While the above formulae work assuming a static and unchanging universe, they no longer hold for a universe that is expanding. In particular, they are sensitive to the expansion history of the Universe, which is a function of the fraction of the energy density today composed of matter $\Omega_{m,0}$, radiation $\Omega_{r,0}$, and dark energy $\Omega_{\Lambda,0}$. For example, $\Omega_{m,0}=0.5$ means 50% of the energy density of the universe today is matter, while $\Omega_{\Lambda,0}=0.3$ would mean 30% of the energy density today is dark energy.

Note that these can add up to be greater than or less than one. The "extra" (positive or negative) energy curves the spacetime of the entire universe.

This changes our formula a little bit so that we instead have:

$$ d_L(t_{\rm lookback} \,|\, \Omega_{m,0}, \Omega_{r,0}, \Omega_{\Lambda,0}) $$

where the bar $|$ means "conditioned on" (with those parameters given/fixed/known) and $t_{\rm lookback}$ is the time "looking back into the past".

While this might look fancy, it just means that given the energy density of matter, radiation, and dark energy known today, we can "wind back the clock" and predict how far light has traveled from $t_{\rm lookback}$ to today, taking into account the expansion of the universe.

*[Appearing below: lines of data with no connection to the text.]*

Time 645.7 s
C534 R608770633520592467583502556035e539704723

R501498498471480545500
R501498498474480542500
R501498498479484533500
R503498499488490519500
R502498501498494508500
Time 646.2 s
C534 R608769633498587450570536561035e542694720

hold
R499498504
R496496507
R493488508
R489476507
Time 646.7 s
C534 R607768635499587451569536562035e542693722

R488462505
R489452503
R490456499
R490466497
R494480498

Unfortunately, we don't know how old the universe is when we observe something. We can, however, measure the observed redshift $z$ due to the expansion of the universe. And, fortunately for us, it turns out that there is a relationship between redshift and lookback time:

$$ t_{\rm lookback}(z \,|\, \Omega_{m,0}, \Omega_{r,0}, \Omega_{\Lambda,0}) $$

Substituting in then allows us to write down a relationship between the observed flux $F$ and the luminosity distance $d_L$ given that we know the intrinsic luminosity $L$:

$$ \boxed{ F(z \,|\, \Omega_{m,0}, \Omega_{\Lambda,0}) = \frac{L}{4\pi d_L^2(z \,|\, \Omega_{m,0}, \Omega_{\Lambda,0})} } $$

where we have ignored the dependence on $\Omega_{r,0}$ because it has a negligible impact on our results.

I've defined a function to compute $d_L$ below. It runs using a "cosmology calculator" that solves a couple numerical integrals based on the provided cosmological parameters.


In [ ]:
# function to compute the luminosity distance.
def d_L(zs, Omega_m=0.3, Omega_L=0.7, 
        Omega_r=0.0, H0=100., N=1000, zgrid=None):
    """
    Compute luminosity distance. See `cosmocalc` 
    for information on the other parameters.

    Parameters
    ----------
    zs : array
        Redshift grid.

    zgrid : array, optional
        The redshift grid used to compute the
        baseline relation (which is subsequently interpolated).
        Default is `arange(0, 2.5+1e-5, 0.02)`.

    Returns
    -------
    DL_Mpc : array
        Luminosity distance in Mpc.

    """
    
    if zgrid is None:  # define our default grid if none is provided
        zgrid = np.arange(0, 2.5+1e-5, 0.02)
        
    d_l = np.array([cosmocalc(z, H0=H0, N=N,
                             Omega_m=Omega_m, 
                             Omega_L=Omega_L,
                             Omega_r=Omega_r)[3]  # compute d_L
                 for z in zgrid])
    
    return np.interp(zs, zgrid, d_l)  # interpolate results along `zgrid`

# Define a very simple cosmology calculator.
def cosmocalc(z, Omega_m=0.3, Omega_L=0.7, 
              Omega_r=0.0, H0=70., N=1000):
    """
    Compute cosmological quantities.

    Parameters
    ----------
    z : array
        Redshift.

    Omega_m : float, optional
        Matter density today (in units of the critical density).
        Default `0.3`.

    Omega_L : float, optional
        Dark energy density today (in units of the critical density).
        Default `0.7`.

    Omega_K : float, optional
        Curvature energy density today (in units of the 
        critical density). Default `0.0`.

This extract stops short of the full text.